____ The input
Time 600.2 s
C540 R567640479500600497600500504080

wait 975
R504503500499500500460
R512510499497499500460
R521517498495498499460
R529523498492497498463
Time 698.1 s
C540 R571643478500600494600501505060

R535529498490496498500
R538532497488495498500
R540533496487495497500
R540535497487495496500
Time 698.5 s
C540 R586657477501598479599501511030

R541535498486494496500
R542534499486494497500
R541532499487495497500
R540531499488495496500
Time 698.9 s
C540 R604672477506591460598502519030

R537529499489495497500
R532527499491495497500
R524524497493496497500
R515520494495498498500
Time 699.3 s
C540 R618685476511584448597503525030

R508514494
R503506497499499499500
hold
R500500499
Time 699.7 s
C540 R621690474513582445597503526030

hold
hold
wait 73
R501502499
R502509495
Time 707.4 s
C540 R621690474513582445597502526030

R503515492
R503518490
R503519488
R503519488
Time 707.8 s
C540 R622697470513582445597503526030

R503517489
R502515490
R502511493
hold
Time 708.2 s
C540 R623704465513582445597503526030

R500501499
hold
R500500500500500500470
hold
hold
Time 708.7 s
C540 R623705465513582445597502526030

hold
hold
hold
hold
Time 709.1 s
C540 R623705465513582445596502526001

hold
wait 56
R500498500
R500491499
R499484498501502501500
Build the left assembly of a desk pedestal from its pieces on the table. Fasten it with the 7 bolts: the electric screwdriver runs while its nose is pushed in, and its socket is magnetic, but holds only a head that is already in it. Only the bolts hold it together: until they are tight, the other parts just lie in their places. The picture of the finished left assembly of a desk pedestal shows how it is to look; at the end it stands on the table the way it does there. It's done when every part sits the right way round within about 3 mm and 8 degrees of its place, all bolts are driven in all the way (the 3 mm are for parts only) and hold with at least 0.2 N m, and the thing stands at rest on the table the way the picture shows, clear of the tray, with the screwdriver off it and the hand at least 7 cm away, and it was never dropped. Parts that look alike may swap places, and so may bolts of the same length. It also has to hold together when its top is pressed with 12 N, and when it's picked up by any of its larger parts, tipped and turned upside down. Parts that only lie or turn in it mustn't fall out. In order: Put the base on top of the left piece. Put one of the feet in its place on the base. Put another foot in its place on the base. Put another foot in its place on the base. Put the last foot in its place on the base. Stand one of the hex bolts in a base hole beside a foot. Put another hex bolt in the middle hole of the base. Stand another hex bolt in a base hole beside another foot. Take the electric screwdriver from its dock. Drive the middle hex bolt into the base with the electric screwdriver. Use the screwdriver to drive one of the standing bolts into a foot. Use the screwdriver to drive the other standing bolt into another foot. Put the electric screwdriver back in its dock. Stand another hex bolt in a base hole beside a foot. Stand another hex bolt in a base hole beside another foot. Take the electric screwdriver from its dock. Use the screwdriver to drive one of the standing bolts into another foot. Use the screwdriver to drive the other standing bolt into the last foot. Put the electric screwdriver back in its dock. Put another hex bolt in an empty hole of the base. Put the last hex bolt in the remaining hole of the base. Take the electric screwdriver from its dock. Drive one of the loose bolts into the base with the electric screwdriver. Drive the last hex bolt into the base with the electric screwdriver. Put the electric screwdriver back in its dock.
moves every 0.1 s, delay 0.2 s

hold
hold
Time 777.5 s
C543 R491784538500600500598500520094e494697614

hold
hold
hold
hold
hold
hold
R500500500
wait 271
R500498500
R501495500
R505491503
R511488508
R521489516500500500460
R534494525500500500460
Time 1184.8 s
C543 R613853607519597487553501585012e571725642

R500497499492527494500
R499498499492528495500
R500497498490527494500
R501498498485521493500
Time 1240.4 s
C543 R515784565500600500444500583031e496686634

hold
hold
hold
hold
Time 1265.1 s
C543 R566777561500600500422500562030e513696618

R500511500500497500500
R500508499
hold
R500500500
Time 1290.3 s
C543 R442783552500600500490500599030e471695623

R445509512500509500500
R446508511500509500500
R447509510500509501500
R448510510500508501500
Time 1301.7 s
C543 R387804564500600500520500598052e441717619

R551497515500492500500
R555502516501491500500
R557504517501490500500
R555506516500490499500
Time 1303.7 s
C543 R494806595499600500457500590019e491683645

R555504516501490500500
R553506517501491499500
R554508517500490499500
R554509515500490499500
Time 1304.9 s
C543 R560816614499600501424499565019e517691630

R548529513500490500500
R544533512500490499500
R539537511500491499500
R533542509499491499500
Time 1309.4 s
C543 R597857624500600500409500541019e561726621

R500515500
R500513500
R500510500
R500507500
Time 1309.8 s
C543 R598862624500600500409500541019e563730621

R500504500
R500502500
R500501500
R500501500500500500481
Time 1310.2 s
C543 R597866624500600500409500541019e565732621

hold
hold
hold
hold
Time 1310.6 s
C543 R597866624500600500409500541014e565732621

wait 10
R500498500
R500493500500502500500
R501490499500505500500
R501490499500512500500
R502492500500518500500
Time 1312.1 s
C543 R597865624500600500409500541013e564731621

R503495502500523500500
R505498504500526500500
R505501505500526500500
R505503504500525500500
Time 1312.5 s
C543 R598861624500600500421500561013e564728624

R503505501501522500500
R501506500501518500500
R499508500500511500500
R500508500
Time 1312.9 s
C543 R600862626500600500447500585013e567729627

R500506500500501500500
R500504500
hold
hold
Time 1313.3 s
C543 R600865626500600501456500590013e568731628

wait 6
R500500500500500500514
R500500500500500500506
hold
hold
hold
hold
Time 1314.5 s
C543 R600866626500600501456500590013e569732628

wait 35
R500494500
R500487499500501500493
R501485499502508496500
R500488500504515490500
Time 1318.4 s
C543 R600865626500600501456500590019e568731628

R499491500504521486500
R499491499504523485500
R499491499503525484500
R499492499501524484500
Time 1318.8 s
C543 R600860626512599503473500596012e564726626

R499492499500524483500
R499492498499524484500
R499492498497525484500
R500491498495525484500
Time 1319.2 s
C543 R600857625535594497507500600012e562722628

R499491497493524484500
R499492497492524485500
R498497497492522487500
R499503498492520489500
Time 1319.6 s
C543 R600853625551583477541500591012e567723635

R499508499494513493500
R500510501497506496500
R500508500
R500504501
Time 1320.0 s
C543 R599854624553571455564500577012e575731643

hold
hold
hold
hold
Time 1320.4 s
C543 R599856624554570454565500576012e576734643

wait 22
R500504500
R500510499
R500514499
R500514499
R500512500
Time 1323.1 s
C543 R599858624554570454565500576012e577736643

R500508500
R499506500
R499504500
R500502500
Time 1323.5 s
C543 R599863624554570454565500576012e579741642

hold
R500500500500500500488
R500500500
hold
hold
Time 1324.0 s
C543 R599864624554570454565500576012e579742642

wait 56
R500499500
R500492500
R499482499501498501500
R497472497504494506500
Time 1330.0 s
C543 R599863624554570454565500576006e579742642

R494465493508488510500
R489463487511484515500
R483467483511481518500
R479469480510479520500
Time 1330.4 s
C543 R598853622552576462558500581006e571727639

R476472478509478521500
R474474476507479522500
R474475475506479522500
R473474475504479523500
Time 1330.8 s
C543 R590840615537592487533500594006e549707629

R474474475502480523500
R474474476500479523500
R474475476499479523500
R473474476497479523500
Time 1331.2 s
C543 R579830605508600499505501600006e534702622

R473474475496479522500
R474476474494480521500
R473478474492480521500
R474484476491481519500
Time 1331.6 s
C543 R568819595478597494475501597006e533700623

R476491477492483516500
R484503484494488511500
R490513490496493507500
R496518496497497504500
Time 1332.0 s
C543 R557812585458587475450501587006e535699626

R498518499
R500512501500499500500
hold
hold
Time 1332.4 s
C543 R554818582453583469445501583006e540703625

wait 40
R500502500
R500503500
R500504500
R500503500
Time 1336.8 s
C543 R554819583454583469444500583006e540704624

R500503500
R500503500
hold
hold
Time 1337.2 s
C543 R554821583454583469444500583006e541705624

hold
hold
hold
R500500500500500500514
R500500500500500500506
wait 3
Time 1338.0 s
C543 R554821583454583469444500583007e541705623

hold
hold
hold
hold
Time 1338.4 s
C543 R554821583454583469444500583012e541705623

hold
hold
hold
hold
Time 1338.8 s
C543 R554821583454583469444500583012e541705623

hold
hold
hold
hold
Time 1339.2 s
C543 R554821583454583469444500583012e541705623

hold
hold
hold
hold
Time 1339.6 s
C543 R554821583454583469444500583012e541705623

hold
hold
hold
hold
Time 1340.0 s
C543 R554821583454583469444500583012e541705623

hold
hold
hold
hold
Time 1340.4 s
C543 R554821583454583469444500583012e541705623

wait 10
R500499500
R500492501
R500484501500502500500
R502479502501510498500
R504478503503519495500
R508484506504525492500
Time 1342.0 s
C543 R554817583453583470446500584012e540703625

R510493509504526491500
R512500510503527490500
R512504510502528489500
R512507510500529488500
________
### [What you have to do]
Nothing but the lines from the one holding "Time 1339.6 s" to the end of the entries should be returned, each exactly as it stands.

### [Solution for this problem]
Time 1339.6 s
C543 R554821583454583469444500583012e541705623

hold
hold
hold
hold
Time 1340.0 s
C543 R554821583454583469444500583012e541705623

hold
hold
hold
hold
Time 1340.4 s
C543 R554821583454583469444500583012e541705623

wait 10
R500499500
R500492501
R500484501500502500500
R502479502501510498500
R504478503503519495500
R508484506504525492500
Time 1342.0 s
C543 R554817583453583470446500584012e540703625

R510493509504526491500
R512500510503527490500
R512504510502528489500
R512507510500529488500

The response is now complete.